The purpose of writing this blog is not to promote how to lie or cheat with statistics but to help you spot other people lying or, politely speaking, to spot their “statistical abuse”.
In fact, you cannot work in statistics for too long before someone comes along and demonstrate to you how you can play unethical tricks with statistics. We have seen many people often misuse statistics when attempting to persuade someone to their point of view, although their original or raw data collected might be truthful and reliable.
The famous quote: “There are three kinds of lies: lies, damned lies, and statistics.” first attributed to the 19th century British Prime Minister Benjamin Disraeli but the source for this view was popularized in the autobiography of Mark Twain, where he made that attribution. Twain used this phrase to talk about the persuasive power numbers have and how they can be manipulated by individuals to push a public agenda.
There is even a small but very popular book called How to Lie with Statistics by former editor at Look magazine Better Homes and Gardens, Darrell Huff, published more than 60 years ago in 1954 and still in print, translated in many different languages. Some say it is the most widely read statistics book in the world. His many examples of “lies” are the misleading statistical trickery and presentation used in politics, commercial disclosure and the media as ammunition to win support.
Huff was not a trained statistician and his presentation of the topic can be charitably described as informal and some of the illustrations in the book would be quite offensive, if they were included in a contemporary statistic book. But, what was true in 1954 is just as true today.
Huff gives seven common tactics used to knead statistical data into “dough”. Some of them are:
- Analysis of a biased sample that does not represent the intended population leading to distorted findings. Frankly speaking, biased sampling can occur either intentionally or unintentionally. When it is done intentionally, it is obvious that a sample is chosen which ensures results consistent with the desired outcome;
- Outcome from small sample sizes, particularly from non-homogeneous population that yields misleading conclusions because they are not representative of the population;
- When we hear someone says, “The average is …”, we better make sure we know which type of average (Mean? Median? Mode?) that they are talking about. The raw data collected can be so skewed that the three parameters are totally different in values. Also be careful when you read about differences between numbers that come from rankings. They are just nominal figures (in name only), not numerical. It is not correct to make a mean estimation from these figures!

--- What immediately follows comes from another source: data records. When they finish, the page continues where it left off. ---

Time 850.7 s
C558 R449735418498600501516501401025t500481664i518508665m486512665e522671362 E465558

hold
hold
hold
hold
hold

- Visual impressions on graphic presentations can be totally deceptive. One can misuse statistics to make differences seem greater than they actually are by graphically presenting the data in a deceptive manner. Can you tell any difference in Figures 1 and 2 below on the monthly number of samples processed in a testing laboratory?
Figure 1: This graph shows the actual difference between November and December
Figure 2 : This graph exaggerates the difference between November and December
The data shows 4982 samples were processed in November and the number of samples increased to 5125 in the following month. The Figure 1 shows that this 3% improvement was nothing to cry about but when the Figure 2 graph was presented to the management showing the difference between November and December on a different scale, the lab manager might receive a commendation letter from the top management for good performance, as it appears that his laboratory had really made good progress in securing more sample throughputs.

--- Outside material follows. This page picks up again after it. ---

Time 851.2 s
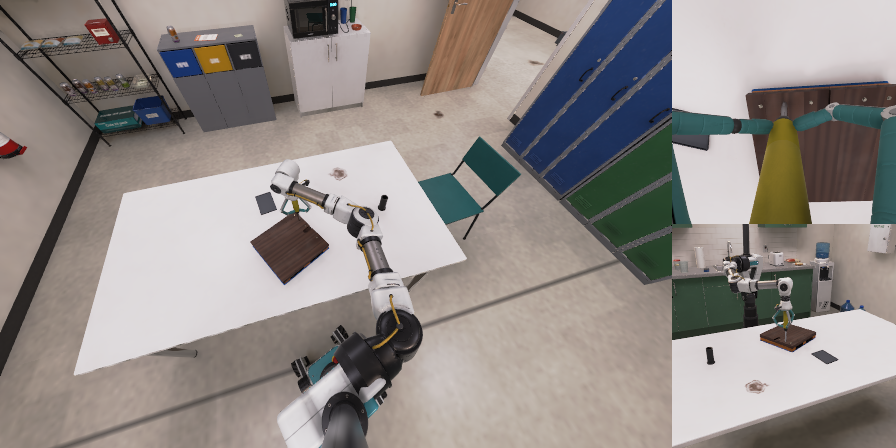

- Incorrectly exerting that there is a direct correlation between two findings in research papers. We often hear this sort of statements in clinical trials on drugs against curing certain diseases but without knowing the reliability of their controlled factor or factors in the experimental trials.
The moral of the story is that we are all consumers of statistics and we are constantly surrounded by information provided by someone who is unethical and is trying to influence us or gain our support. In my opinion, this practice often happens amongst the circles of politics and media although some scientists also get involved either intentionally or unintentionally. By having a basic understanding about the field of statistics, we increase the likelihood that we can ward off those undesirable persons in their attempt to distort the truth and to mislead us.
In short, it is hoped that all of us practice statistics responsibly.